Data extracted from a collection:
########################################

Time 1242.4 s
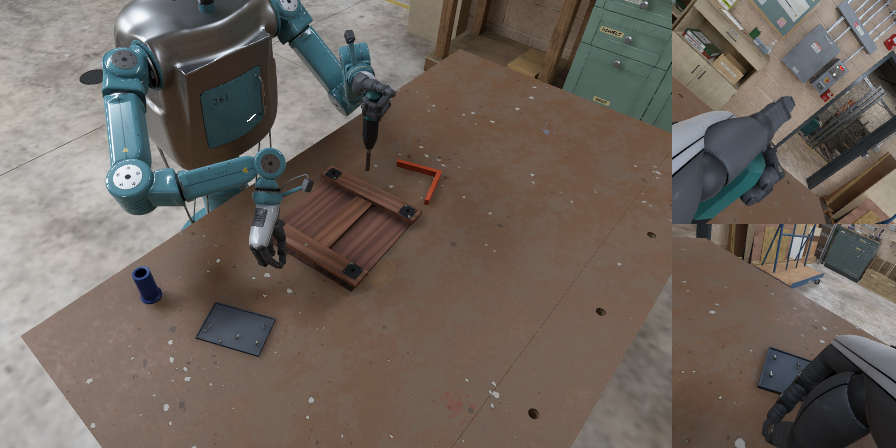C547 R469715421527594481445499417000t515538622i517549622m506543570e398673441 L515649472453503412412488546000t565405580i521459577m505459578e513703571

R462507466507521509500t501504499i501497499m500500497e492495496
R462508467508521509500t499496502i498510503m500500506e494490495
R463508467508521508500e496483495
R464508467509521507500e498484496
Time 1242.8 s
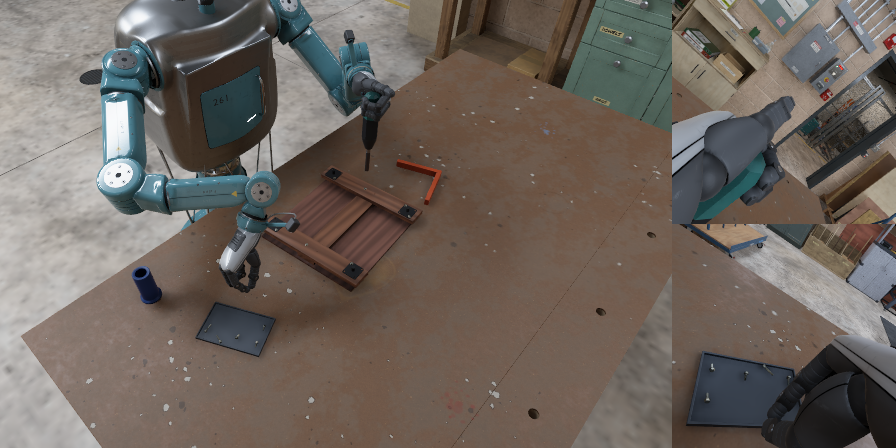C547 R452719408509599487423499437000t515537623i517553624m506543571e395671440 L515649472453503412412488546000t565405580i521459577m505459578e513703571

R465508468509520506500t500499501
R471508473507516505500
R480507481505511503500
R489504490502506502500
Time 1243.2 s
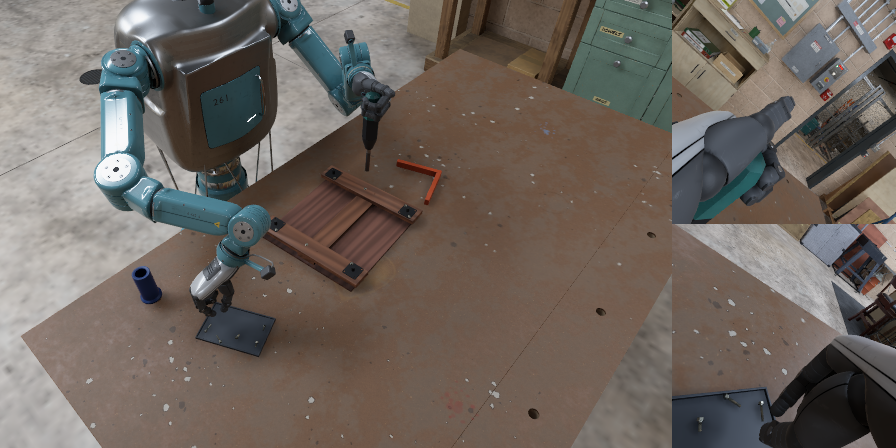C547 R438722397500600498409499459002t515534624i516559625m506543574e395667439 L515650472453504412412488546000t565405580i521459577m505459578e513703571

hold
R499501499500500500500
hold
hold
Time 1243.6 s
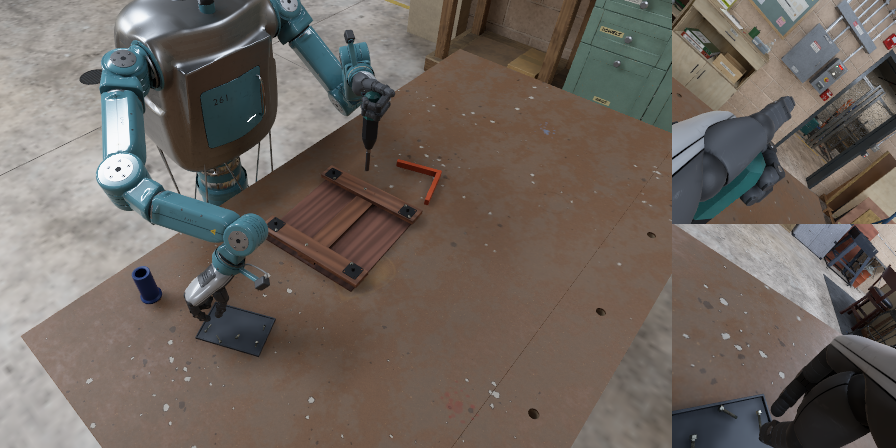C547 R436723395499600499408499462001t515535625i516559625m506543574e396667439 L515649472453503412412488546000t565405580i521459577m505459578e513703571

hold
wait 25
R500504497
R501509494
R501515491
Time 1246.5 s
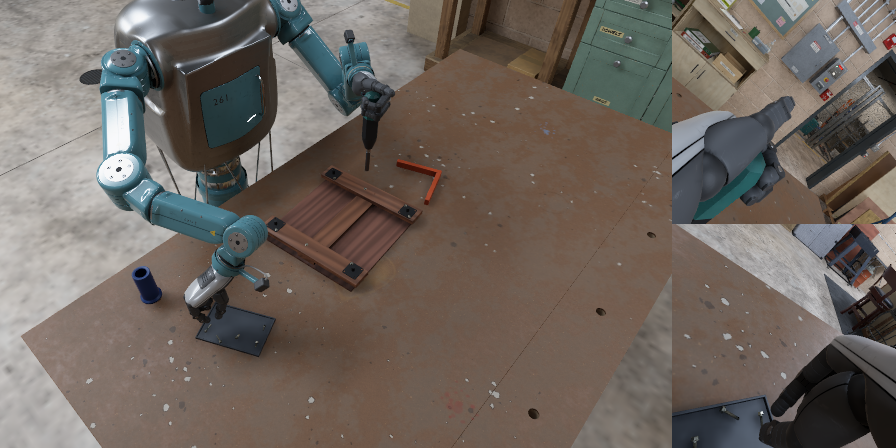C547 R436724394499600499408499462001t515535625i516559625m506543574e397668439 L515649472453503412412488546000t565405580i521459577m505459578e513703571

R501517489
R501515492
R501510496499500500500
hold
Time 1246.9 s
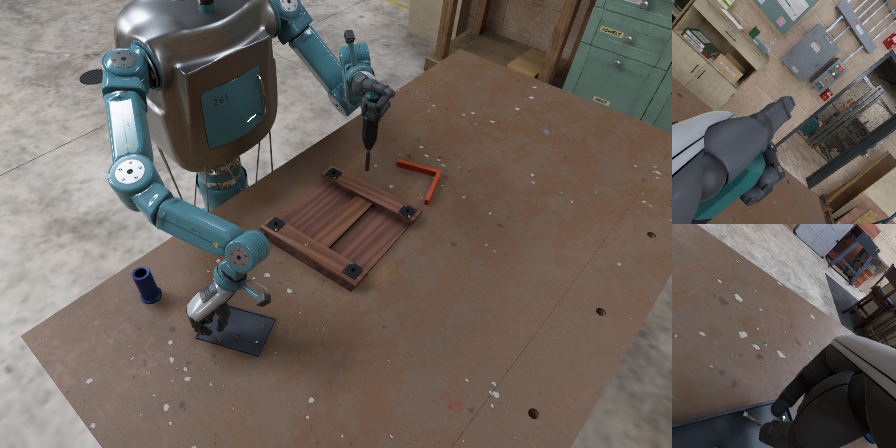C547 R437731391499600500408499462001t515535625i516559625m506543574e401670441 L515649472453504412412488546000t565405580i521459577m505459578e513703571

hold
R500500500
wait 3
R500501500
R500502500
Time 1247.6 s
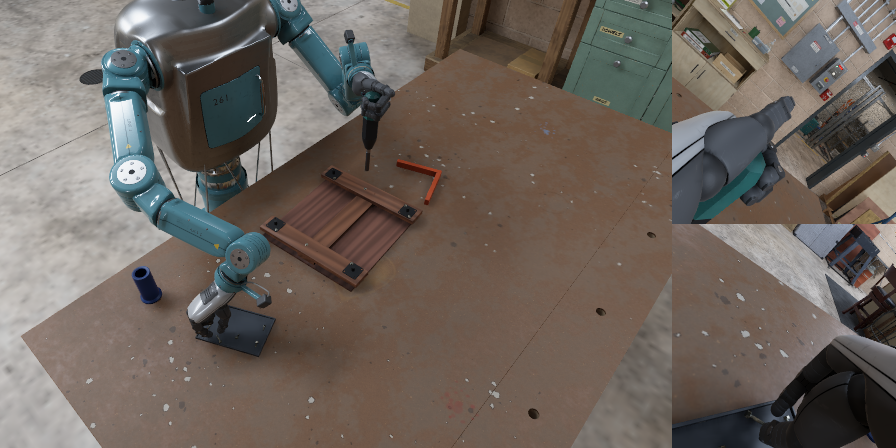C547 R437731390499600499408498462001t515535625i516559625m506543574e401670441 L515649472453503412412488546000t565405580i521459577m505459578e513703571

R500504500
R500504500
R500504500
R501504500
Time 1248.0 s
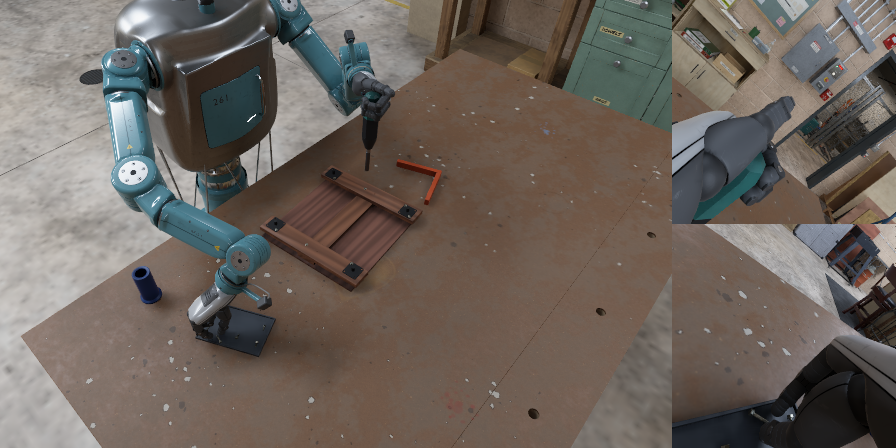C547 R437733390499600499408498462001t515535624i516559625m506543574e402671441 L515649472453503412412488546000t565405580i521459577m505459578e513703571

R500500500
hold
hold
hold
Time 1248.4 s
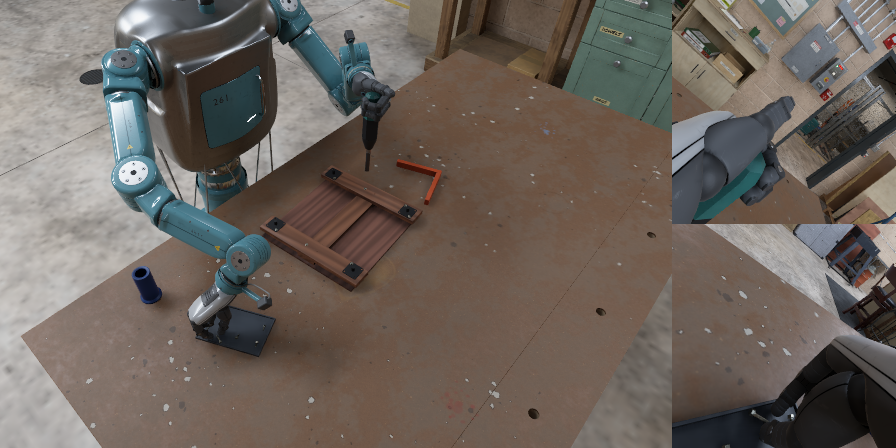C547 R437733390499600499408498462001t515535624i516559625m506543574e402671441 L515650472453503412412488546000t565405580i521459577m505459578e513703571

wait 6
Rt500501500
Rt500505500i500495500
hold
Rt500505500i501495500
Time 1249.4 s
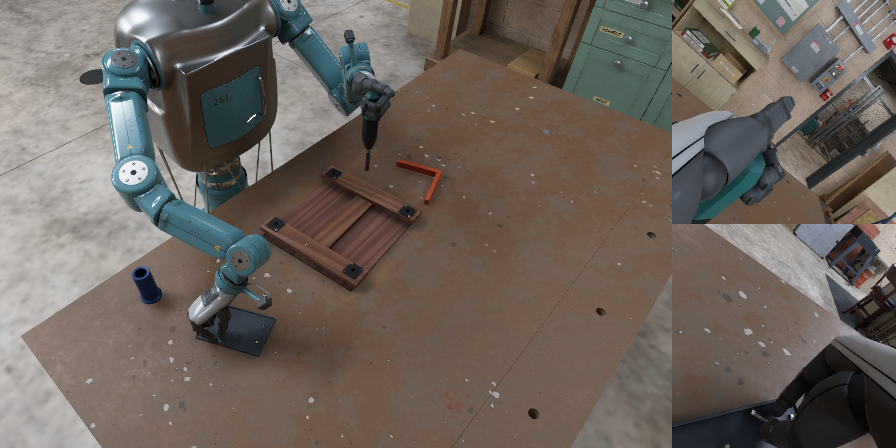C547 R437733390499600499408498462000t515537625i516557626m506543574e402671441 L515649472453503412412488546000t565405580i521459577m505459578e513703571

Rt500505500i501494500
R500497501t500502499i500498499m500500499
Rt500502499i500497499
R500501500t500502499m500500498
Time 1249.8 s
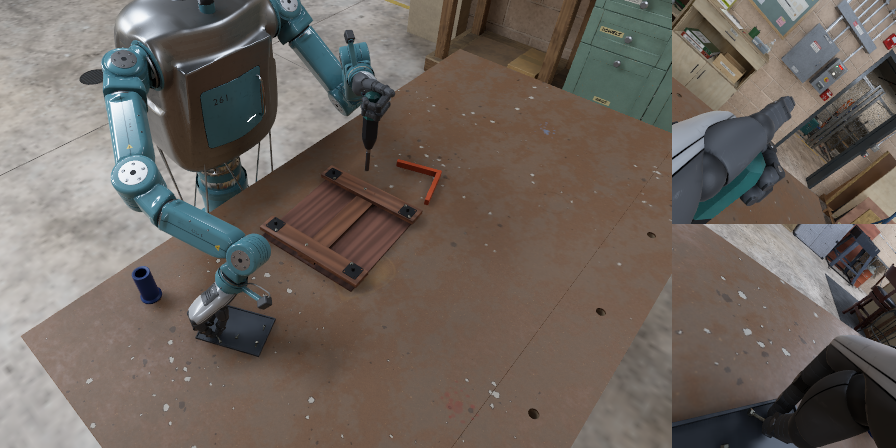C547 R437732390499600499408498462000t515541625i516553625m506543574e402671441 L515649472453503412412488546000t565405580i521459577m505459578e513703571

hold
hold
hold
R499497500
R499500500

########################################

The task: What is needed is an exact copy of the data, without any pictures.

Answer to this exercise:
Time 1242.4 s
C547 R469715421527594481445499417000t515538622i517549622m506543570e398673441 L515649472453503412412488546000t565405580i521459577m505459578e513703571

R462507466507521509500t501504499i501497499m500500497e492495496
R462508467508521509500t499496502i498510503m500500506e494490495
R463508467508521508500e496483495
R464508467509521507500e498484496
Time 1242.8 s
C547 R452719408509599487423499437000t515537623i517553624m506543571e395671440 L515649472453503412412488546000t565405580i521459577m505459578e513703571

R465508468509520506500t500499501
R471508473507516505500
R480507481505511503500
R489504490502506502500
Time 1243.2 s
C547 R438722397500600498409499459002t515534624i516559625m506543574e395667439 L515650472453504412412488546000t565405580i521459577m505459578e513703571

hold
R499501499500500500500
hold
hold
Time 1243.6 s
C547 R436723395499600499408499462001t515535625i516559625m506543574e396667439 L515649472453503412412488546000t565405580i521459577m505459578e513703571

hold
wait 25
R500504497
R501509494
R501515491
Time 1246.5 s
C547 R436724394499600499408499462001t515535625i516559625m506543574e397668439 L515649472453503412412488546000t565405580i521459577m505459578e513703571

R501517489
R501515492
R501510496499500500500
hold
Time 1246.9 s
C547 R437731391499600500408499462001t515535625i516559625m506543574e401670441 L515649472453504412412488546000t565405580i521459577m505459578e513703571

hold
R500500500
wait 3
R500501500
R500502500
Time 1247.6 s
C547 R437731390499600499408498462001t515535625i516559625m506543574e401670441 L515649472453503412412488546000t565405580i521459577m505459578e513703571

R500504500
R500504500
R500504500
R501504500
Time 1248.0 s
C547 R437733390499600499408498462001t515535624i516559625m506543574e402671441 L515649472453503412412488546000t565405580i521459577m505459578e513703571

R500500500
hold
hold
hold
Time 1248.4 s
C547 R437733390499600499408498462001t515535624i516559625m506543574e402671441 L515650472453503412412488546000t565405580i521459577m505459578e513703571

wait 6
Rt500501500
Rt500505500i500495500
hold
Rt500505500i501495500
Time 1249.4 s
C547 R437733390499600499408498462000t515537625i516557626m506543574e402671441 L515649472453503412412488546000t565405580i521459577m505459578e513703571

Rt500505500i501494500
R500497501t500502499i500498499m500500499
Rt500502499i500497499
R500501500t500502499m500500498
Time 1249.8 s
C547 R437732390499600499408498462000t515541625i516553625m506543574e402671441 L515649472453503412412488546000t565405580i521459577m505459578e513703571

hold
hold
hold
R499497500
R499500500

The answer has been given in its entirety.